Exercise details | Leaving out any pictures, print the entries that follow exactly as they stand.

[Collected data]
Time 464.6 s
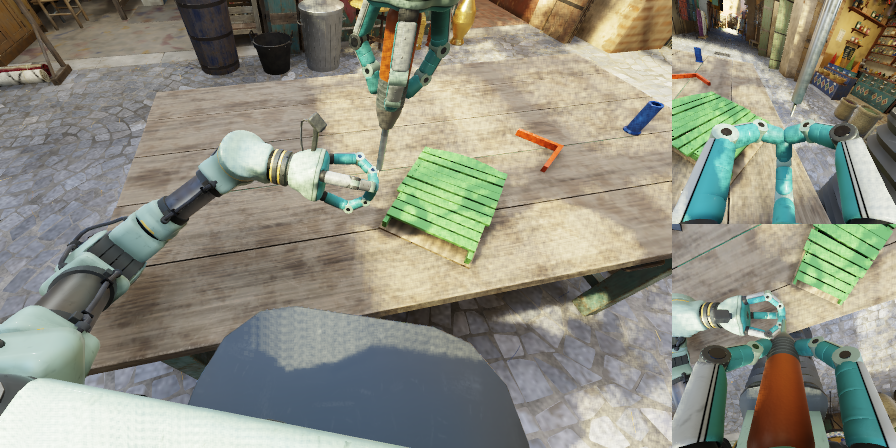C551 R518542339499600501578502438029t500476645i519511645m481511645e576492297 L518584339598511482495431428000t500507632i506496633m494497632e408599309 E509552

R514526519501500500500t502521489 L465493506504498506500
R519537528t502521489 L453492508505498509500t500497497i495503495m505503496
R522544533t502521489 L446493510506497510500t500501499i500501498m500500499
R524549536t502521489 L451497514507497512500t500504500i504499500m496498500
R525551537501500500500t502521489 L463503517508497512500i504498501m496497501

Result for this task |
Time 464.6 s
C551 R518542339499600501578502438029t500476645i519511645m481511645e576492297 L518584339598511482495431428000t500507632i506496633m494497632e408599309 E509552

R514526519501500500500t502521489 L465493506504498506500
R519537528t502521489 L453492508505498509500t500497497i495503495m505503496
R522544533t502521489 L446493510506497510500t500501499i500501498m500500499
R524549536t502521489 L451497514507497512500t500504500i504499500m496498500
R525551537501500500500t502521489 L463503517508497512500i504498501m496497501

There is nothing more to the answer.